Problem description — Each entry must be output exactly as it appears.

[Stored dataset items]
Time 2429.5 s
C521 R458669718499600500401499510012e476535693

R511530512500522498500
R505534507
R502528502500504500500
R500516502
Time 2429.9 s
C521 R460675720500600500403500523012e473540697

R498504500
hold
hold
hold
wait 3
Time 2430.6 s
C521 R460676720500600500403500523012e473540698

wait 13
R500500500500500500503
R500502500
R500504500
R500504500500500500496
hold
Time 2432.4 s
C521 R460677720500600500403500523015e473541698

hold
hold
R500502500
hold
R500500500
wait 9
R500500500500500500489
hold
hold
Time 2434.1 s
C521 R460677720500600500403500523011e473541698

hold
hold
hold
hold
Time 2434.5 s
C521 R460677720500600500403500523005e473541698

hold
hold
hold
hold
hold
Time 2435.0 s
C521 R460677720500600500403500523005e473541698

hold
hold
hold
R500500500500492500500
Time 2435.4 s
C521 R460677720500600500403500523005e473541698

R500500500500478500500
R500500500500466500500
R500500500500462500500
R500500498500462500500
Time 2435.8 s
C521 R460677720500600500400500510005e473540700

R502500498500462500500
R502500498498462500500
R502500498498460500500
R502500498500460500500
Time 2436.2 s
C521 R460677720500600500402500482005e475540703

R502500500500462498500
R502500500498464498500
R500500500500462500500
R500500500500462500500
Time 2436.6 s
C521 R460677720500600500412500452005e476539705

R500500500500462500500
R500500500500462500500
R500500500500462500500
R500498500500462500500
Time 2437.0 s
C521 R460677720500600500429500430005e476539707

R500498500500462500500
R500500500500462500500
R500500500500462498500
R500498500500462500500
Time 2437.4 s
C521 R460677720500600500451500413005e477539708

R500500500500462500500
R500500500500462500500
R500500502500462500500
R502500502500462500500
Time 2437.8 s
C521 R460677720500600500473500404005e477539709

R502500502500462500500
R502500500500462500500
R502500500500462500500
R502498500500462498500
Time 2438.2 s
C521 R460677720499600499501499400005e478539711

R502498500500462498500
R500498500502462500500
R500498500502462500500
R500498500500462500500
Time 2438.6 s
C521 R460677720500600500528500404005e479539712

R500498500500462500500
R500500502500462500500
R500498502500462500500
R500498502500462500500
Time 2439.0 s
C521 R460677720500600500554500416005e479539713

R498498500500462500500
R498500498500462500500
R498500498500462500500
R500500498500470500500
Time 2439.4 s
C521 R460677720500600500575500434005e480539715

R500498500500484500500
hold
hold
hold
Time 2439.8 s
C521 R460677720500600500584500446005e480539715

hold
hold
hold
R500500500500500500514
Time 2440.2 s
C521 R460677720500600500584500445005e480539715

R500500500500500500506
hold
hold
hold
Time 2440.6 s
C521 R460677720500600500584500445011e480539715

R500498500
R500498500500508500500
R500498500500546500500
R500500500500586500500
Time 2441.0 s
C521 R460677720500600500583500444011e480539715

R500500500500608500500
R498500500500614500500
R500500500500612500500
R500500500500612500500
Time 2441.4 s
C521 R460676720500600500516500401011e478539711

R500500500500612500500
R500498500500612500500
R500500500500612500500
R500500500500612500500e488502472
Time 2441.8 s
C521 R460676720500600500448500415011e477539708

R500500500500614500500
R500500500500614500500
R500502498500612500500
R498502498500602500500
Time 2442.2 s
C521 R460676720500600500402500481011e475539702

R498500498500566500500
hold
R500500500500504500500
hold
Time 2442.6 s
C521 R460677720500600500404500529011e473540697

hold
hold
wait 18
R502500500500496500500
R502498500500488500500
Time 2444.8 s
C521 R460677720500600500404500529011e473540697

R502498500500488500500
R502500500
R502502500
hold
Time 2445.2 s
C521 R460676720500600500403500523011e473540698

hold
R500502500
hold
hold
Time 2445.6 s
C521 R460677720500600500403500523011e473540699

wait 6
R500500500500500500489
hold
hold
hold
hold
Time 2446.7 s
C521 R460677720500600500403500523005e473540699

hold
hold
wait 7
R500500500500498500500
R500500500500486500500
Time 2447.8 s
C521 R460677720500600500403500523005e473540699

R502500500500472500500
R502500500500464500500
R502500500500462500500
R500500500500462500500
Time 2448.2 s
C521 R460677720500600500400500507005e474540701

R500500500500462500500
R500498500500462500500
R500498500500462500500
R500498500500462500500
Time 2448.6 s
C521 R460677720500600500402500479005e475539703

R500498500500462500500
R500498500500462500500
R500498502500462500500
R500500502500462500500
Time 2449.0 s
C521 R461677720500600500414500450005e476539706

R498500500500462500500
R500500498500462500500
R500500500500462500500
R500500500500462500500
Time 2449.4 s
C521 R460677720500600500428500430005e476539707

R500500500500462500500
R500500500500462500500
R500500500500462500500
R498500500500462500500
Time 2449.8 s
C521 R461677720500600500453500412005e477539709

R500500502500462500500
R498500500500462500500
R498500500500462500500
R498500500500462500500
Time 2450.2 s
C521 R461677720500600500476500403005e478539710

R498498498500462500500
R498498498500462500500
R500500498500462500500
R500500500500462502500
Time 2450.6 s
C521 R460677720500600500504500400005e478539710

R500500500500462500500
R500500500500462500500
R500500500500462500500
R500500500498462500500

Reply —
Time 2429.5 s
C521 R458669718499600500401499510012e476535693

R511530512500522498500
R505534507
R502528502500504500500
R500516502
Time 2429.9 s
C521 R460675720500600500403500523012e473540697

R498504500
hold
hold
hold
wait 3
Time 2430.6 s
C521 R460676720500600500403500523012e473540698

wait 13
R500500500500500500503
R500502500
R500504500
R500504500500500500496
hold
Time 2432.4 s
C521 R460677720500600500403500523015e473541698

hold
hold
R500502500
hold
R500500500
wait 9
R500500500500500500489
hold
hold
Time 2434.1 s
C521 R460677720500600500403500523011e473541698

hold
hold
hold
hold
Time 2434.5 s
C521 R460677720500600500403500523005e473541698

hold
hold
hold
hold
hold
Time 2435.0 s
C521 R460677720500600500403500523005e473541698

hold
hold
hold
R500500500500492500500
Time 2435.4 s
C521 R460677720500600500403500523005e473541698

R500500500500478500500
R500500500500466500500
R500500500500462500500
R500500498500462500500
Time 2435.8 s
C521 R460677720500600500400500510005e473540700

R502500498500462500500
R502500498498462500500
R502500498498460500500
R502500498500460500500
Time 2436.2 s
C521 R460677720500600500402500482005e475540703

R502500500500462498500
R502500500498464498500
R500500500500462500500
R500500500500462500500
Time 2436.6 s
C521 R460677720500600500412500452005e476539705

R500500500500462500500
R500500500500462500500
R500500500500462500500
R500498500500462500500
Time 2437.0 s
C521 R460677720500600500429500430005e476539707

R500498500500462500500
R500500500500462500500
R500500500500462498500
R500498500500462500500
Time 2437.4 s
C521 R460677720500600500451500413005e477539708

R500500500500462500500
R500500500500462500500
R500500502500462500500
R502500502500462500500
Time 2437.8 s
C521 R460677720500600500473500404005e477539709

R502500502500462500500
R502500500500462500500
R502500500500462500500
R502498500500462498500
Time 2438.2 s
C521 R460677720499600499501499400005e478539711

R502498500500462498500
R500498500502462500500
R500498500502462500500
R500498500500462500500
Time 2438.6 s
C521 R460677720500600500528500404005e479539712

R500498500500462500500
R500500502500462500500
R500498502500462500500
R500498502500462500500
Time 2439.0 s
C521 R460677720500600500554500416005e479539713

R498498500500462500500
R498500498500462500500
R498500498500462500500
R500500498500470500500
Time 2439.4 s
C521 R460677720500600500575500434005e480539715

R500498500500484500500
hold
hold
hold
Time 2439.8 s
C521 R460677720500600500584500446005e480539715

hold
hold
hold
R500500500500500500514
Time 2440.2 s
C521 R460677720500600500584500445005e480539715

R500500500500500500506
hold
hold
hold
Time 2440.6 s
C521 R460677720500600500584500445011e480539715

R500498500
R500498500500508500500
R500498500500546500500
R500500500500586500500
Time 2441.0 s
C521 R460677720500600500583500444011e480539715

R500500500500608500500
R498500500500614500500
R500500500500612500500
R500500500500612500500
Time 2441.4 s
C521 R460676720500600500516500401011e478539711

R500500500500612500500
R500498500500612500500
R500500500500612500500
R500500500500612500500e488502472
Time 2441.8 s
C521 R460676720500600500448500415011e477539708

R500500500500614500500
R500500500500614500500
R500502498500612500500
R498502498500602500500
Time 2442.2 s
C521 R460676720500600500402500481011e475539702

R498500498500566500500
hold
R500500500500504500500
hold
Time 2442.6 s
C521 R460677720500600500404500529011e473540697

hold
hold
wait 18
R502500500500496500500
R502498500500488500500
Time 2444.8 s
C521 R460677720500600500404500529011e473540697

R502498500500488500500
R502500500
R502502500
hold
Time 2445.2 s
C521 R460676720500600500403500523011e473540698

hold
R500502500
hold
hold
Time 2445.6 s
C521 R460677720500600500403500523011e473540699

wait 6
R500500500500500500489
hold
hold
hold
hold
Time 2446.7 s
C521 R460677720500600500403500523005e473540699

hold
hold
wait 7
R500500500500498500500
R500500500500486500500
Time 2447.8 s
C521 R460677720500600500403500523005e473540699

R502500500500472500500
R502500500500464500500
R502500500500462500500
R500500500500462500500
Time 2448.2 s
C521 R460677720500600500400500507005e474540701

R500500500500462500500
R500498500500462500500
R500498500500462500500
R500498500500462500500
Time 2448.6 s
C521 R460677720500600500402500479005e475539703

R500498500500462500500
R500498500500462500500
R500498502500462500500
R500500502500462500500
Time 2449.0 s
C521 R461677720500600500414500450005e476539706

R498500500500462500500
R500500498500462500500
R500500500500462500500
R500500500500462500500
Time 2449.4 s
C521 R460677720500600500428500430005e476539707

R500500500500462500500
R500500500500462500500
R500500500500462500500
R498500500500462500500
Time 2449.8 s
C521 R461677720500600500453500412005e477539709

R500500502500462500500
R498500500500462500500
R498500500500462500500
R498500500500462500500
Time 2450.2 s
C521 R461677720500600500476500403005e478539710

R498498498500462500500
R498498498500462500500
R500500498500462500500
R500500500500462502500
Time 2450.6 s
C521 R460677720500600500504500400005e478539710

R500500500500462500500
R500500500500462500500
R500500500500462500500
R500500500498462500500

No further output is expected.